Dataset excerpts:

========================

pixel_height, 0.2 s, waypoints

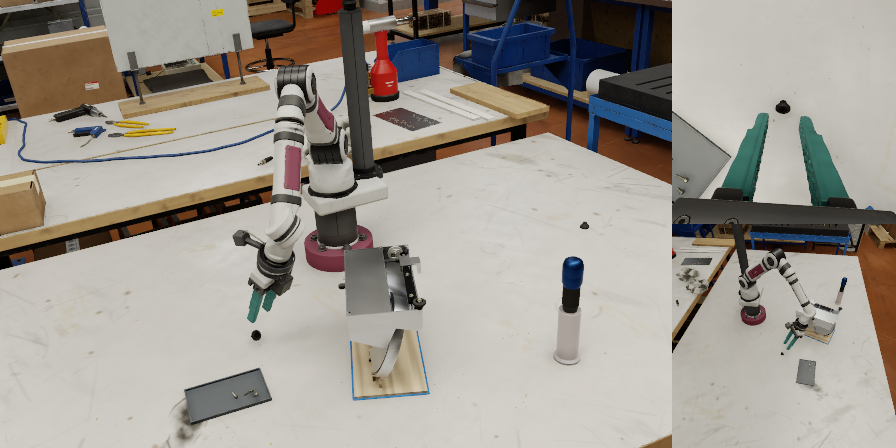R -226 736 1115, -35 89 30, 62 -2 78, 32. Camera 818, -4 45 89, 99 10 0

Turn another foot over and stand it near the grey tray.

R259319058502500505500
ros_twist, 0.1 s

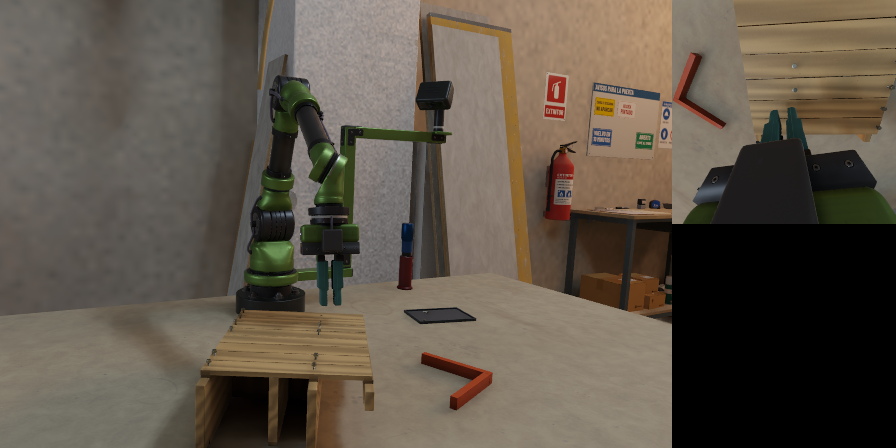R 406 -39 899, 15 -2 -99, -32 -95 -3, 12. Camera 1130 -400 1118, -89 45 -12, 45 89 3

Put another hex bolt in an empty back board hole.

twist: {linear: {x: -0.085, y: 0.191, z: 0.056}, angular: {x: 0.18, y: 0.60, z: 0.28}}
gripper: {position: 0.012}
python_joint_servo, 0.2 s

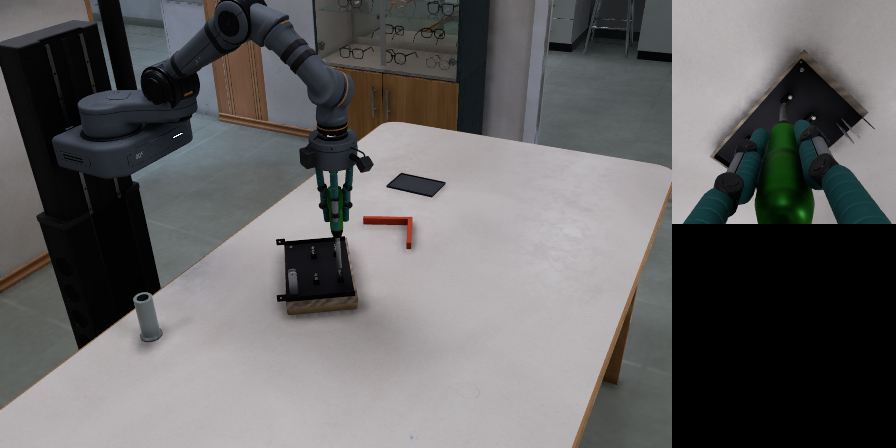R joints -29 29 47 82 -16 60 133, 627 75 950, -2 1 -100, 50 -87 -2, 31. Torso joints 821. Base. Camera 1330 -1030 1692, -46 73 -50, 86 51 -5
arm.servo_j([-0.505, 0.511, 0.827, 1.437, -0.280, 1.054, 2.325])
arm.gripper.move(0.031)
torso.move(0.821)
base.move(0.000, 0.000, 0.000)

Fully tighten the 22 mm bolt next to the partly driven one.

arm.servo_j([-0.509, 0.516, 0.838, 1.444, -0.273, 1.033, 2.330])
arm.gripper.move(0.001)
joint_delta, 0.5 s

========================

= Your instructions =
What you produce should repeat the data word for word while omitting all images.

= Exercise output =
pixel_height, 0.2 s, waypoints

R -226 736 1115, -35 89 30, 62 -2 78, 32. Camera 818, -4 45 89, 99 10 0

Turn another foot over and stand it near the grey tray.

R259319058502500505500
ros_twist, 0.1 s

R 406 -39 899, 15 -2 -99, -32 -95 -3, 12. Camera 1130 -400 1118, -89 45 -12, 45 89 3

Put another hex bolt in an empty back board hole.

twist: {linear: {x: -0.085, y: 0.191, z: 0.056}, angular: {x: 0.18, y: 0.60, z: 0.28}}
gripper: {position: 0.012}
python_joint_servo, 0.2 s

R joints -29 29 47 82 -16 60 133, 627 75 950, -2 1 -100, 50 -87 -2, 31. Torso joints 821. Base. Camera 1330 -1030 1692, -46 73 -50, 86 51 -5
arm.servo_j([-0.505, 0.511, 0.827, 1.437, -0.280, 1.054, 2.325])
arm.gripper.move(0.031)
torso.move(0.821)
base.move(0.000, 0.000, 0.000)

Fully tighten the 22 mm bolt next to the partly driven one.

arm.servo_j([-0.509, 0.516, 0.838, 1.444, -0.273, 1.033, 2.330])
arm.gripper.move(0.001)
joint_delta, 0.5 s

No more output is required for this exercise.